Why are you so stubborn? Why can’t you just accept the fact that there’s someone out there who cares about you? You’ll never fully understand the way I feel about you, and that’s a shame. It’s a shame for not only you, but me. It’s a shame because I put you on a pedestal to all my friends and all my family; I showed you off. I showed you to the world, all to get let down.
I’ve been let down many times in my life, but none that have crushed me the way that you did. What I must ask you is not only, do you understand how frustrating it is trying to avoid the thought of you, but do you fully comprehend how tough it is working you out of my life? I was never the kind of girl to allow myself to get pushed around, that is, until I met you.

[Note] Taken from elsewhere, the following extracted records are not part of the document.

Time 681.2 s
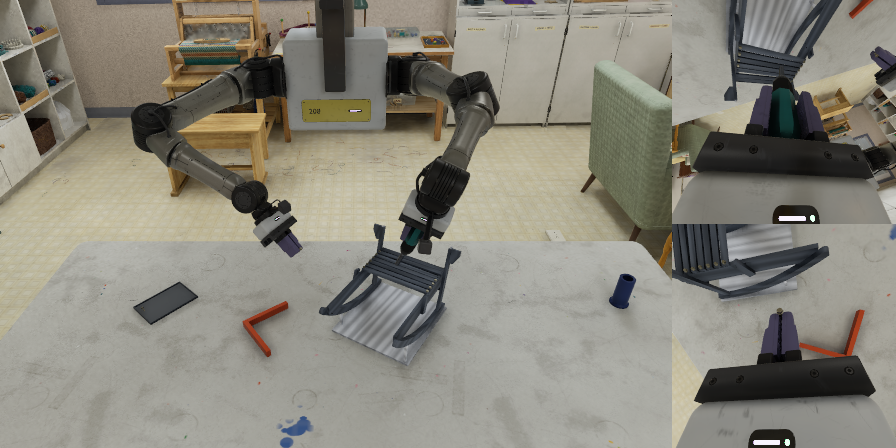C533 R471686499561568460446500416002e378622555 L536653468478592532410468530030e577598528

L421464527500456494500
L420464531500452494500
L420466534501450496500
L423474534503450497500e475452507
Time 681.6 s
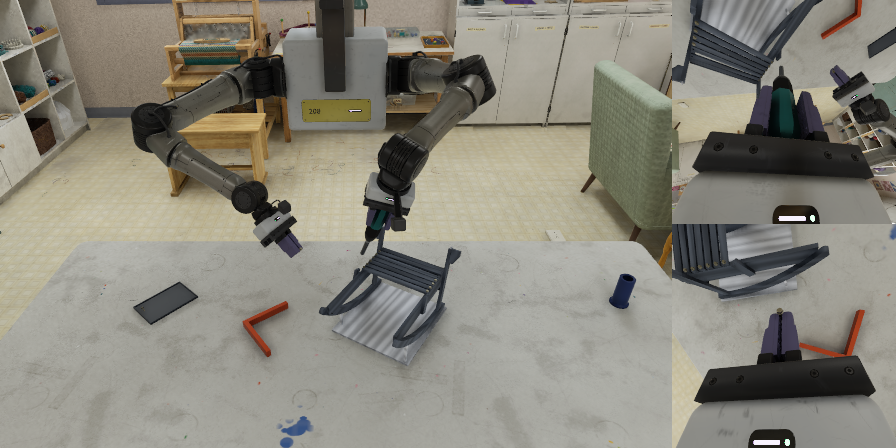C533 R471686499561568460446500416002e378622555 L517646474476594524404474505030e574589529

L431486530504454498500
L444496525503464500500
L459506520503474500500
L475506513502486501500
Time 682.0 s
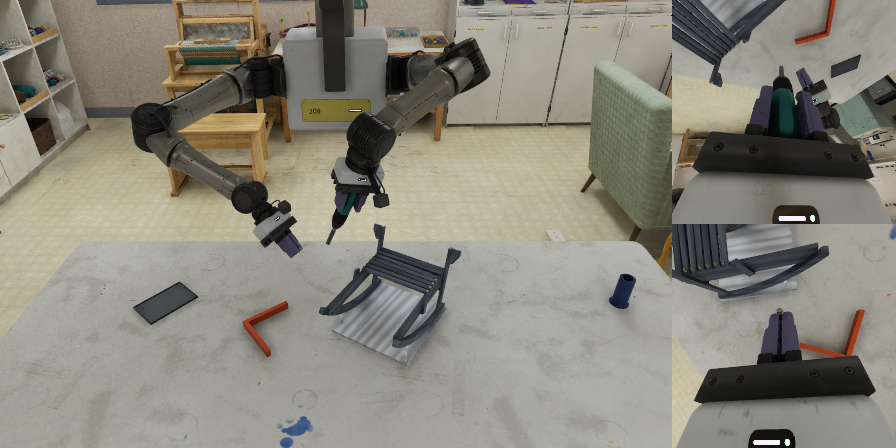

It’s frustrating, it’s embarrassing, and most of all, it’s exhausting.
I used to look at you like you were the most amazing person in the world, and you could never do any harm to me, and man I was so wrong. Not only are you a monster, you’re a monster in disguise. You’re the worst kind of heartbreak to come across, based solely off the fact you do everything so well. I fell so fast for this huge hearted boy, someone who I could trust, someone who I imagined to keep me laughing until I couldn’t laugh anymore. I wish I could say something good about you without it hurting me. As it turns out, you are not an open book. There’s so many things the world doesn’t know about you, like how you get uncomfortable with PDA, or the love you have for pancakes. These are the things that I adored. It has become these “simplicities” about you that I crave.

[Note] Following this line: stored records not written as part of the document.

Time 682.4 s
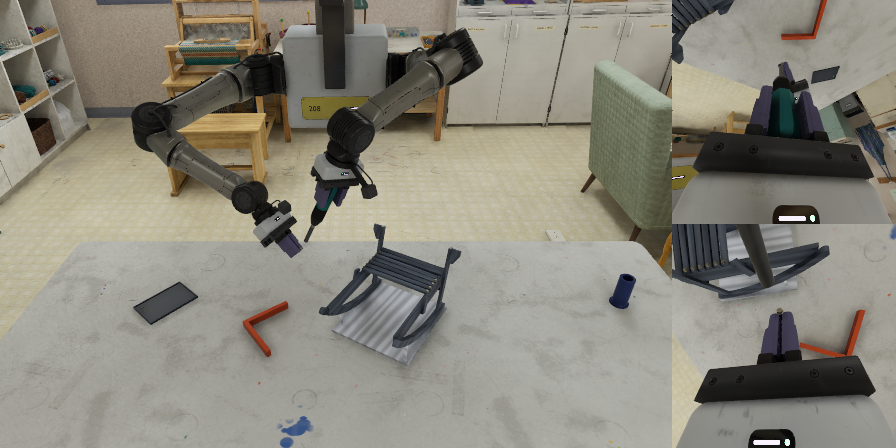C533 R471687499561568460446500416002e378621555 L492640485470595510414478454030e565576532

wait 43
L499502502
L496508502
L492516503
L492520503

I cannot fully grasp why I hold on to the thought of you in my mind. It is like I am going insane, for I sit here and I wander upon what could be, or what could have been between us. As much as I want to reach out to you and exclaim every little feeling of happiness or anger I’ve had towards you, I know better than to do so. Unlike you, I am aware that indignation helps nothing, but neither does walking away.
It’s almost as if you don’t care, and that’s what hurts the most. It’s like everything I want to say to you, I know you won’t even think twice about. I understand that I'll never be good enough for your sick little heart, but toying with my feelings isn't right.
At this point, there’s only one thing left to do, and that is to move on.
I still have an entire life to live, and so many people to meet. I refuse to sit here and wallow in sorrow over a relationship of such a young age. May the next girl be a little luckier.